I just downloaded all the bills using ./run govinfo --bulkdata=BILLSTATUS. Then, I went on to .run bills. I believe there are currently about 50,000 items to be processed from running it. About 7,300 them failed with exactly the same stack trace. Here it is at the bottom of this issue report.

The files are scattered among type (hconres in this case) session (113 in this case). I validated a few of the xml files that were returned from the govinfo run and they we valid and they looked good. This leads me to believe that (and this is my guess) there are certain documents with characters perhaps or something of that sort which cause the error to arise. I will look more into it, however perhaps others have insight into what is going on. Hey, this might just be a problem with me using Python 3 and difference between str and bytes in Python 2 and Python 3. However, so far, I have gotten it to work with Python 3 (work I can share at some point if my version ever fully works).

[hconres25-113] Exception:

Traceback (most recent call last):

File "/home/gwerner/from_greg/congress/tasks/utils.py", line 178, in process_$
results = fetch_func(id, options, *extra_args)

File "/home/gwerner/from_greg/congress/tasks/bills.py", line 101, in process_$
bill_data = form_bill_json_dict(xml_as_dict)

File "/home/gwerner/from_greg/congress/tasks/bills.py", line 173, in form_bil$
'summary': bill_info.summary_for(bill_dict['summaries']['billSummaries']),

File "/home/gwerner/from_greg/congress/tasks/bill_info.py", line 185, in summ$
"text": strip_tags(summary['text']),

File "/home/gwerner/from_greg/congress/tasks/bill_info.py", line 199, in stri$
text = utils.unescape(text)

File "/home/gwerner/from_greg/congress/tasks/utils.py", line 470, in unescape
text = re.sub("&#?\w+;", fixup, text)

File "/usr/lib64/python3.6/re.py", line 191, in sub
return _compile(pattern, flags).sub(repl, string, count)

File "/home/gwerner/from_greg/congress/tasks/utils.py", line 465, in fixup
text = chr(html.entities.name2codepoint[text[1:-1]])

AttributeError: module 'lxml.html' has no attribute 'entities'

Answer 1 · 2020-04-10T12:23:48.000Z

Yeah, I have found how to correct one file, that being hconres2-113. It contained " around a word.
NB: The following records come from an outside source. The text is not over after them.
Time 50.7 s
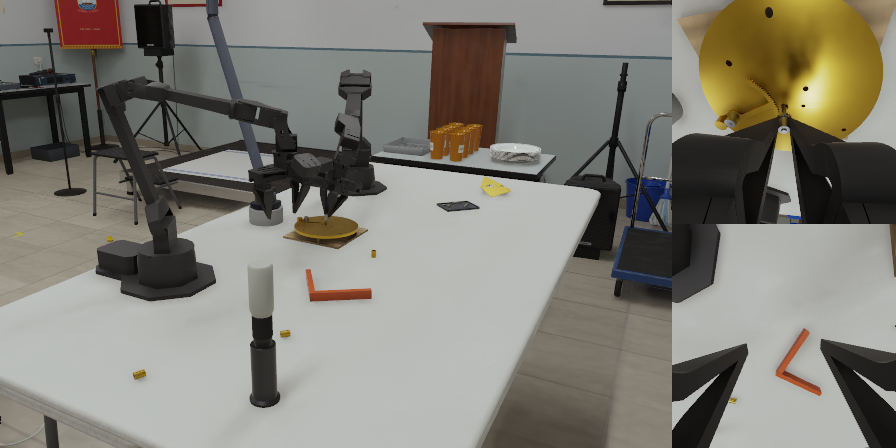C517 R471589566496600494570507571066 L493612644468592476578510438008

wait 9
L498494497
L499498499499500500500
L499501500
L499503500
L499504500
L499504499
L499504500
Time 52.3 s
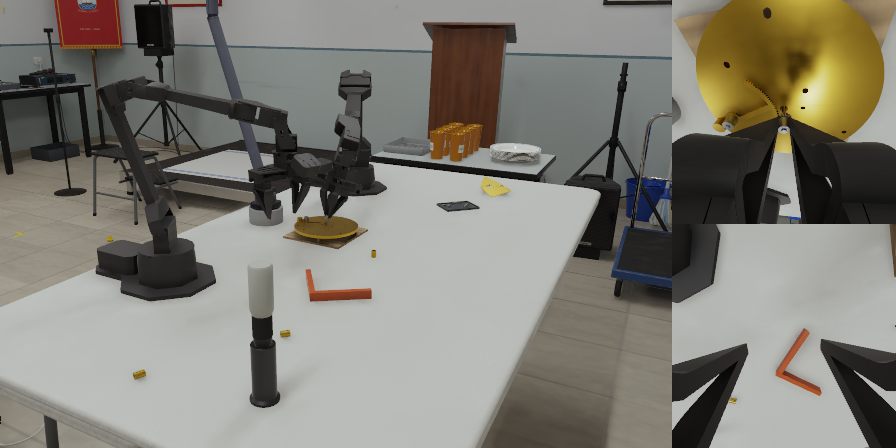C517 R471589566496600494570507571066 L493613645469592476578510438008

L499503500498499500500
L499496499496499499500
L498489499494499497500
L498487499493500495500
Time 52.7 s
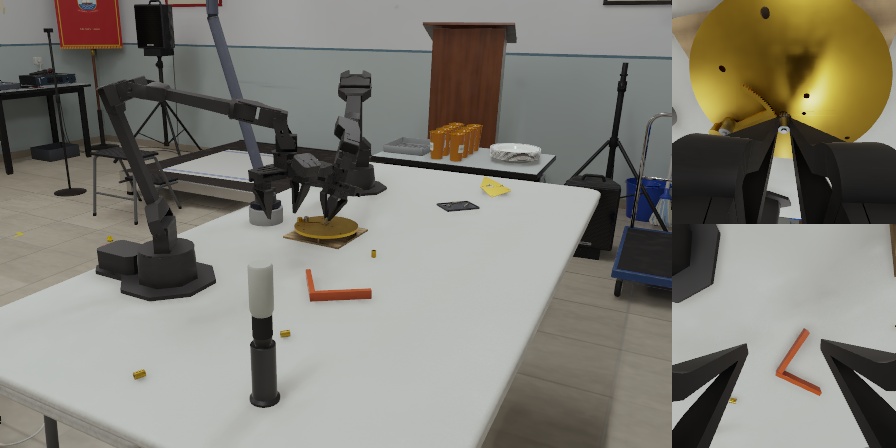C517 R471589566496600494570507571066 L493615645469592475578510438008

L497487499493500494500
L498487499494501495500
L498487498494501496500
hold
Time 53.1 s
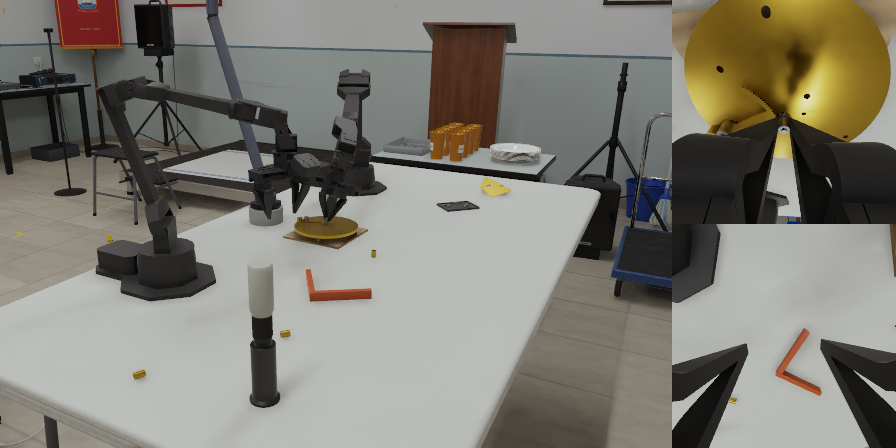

If I replace it with the double quote character before passing it to utils.unescape(text) the bill was processed successfully.

Also something like Air Force RDT&E; creates problems because the regex detects &E; and thinks that is fishy, but really it is part of actual text and not HTML encoding.

I think that for Python 3 anyway, this would take care of much of it without resorting to the fixup function (using ht because html is already a variable in the code)

import html as ht text = ht.unescape(text)

So in utils.py, the solution for Python 3 anyway would be to change the bit in the unescape function to this

try:
    text = ht.unescape(text)
except Exception as e:
    print(repr(e))
# this line does not appear necessary for Python 3
# in fact it will cause errors
# text = re.sub("&#?\w+;", fixup, text)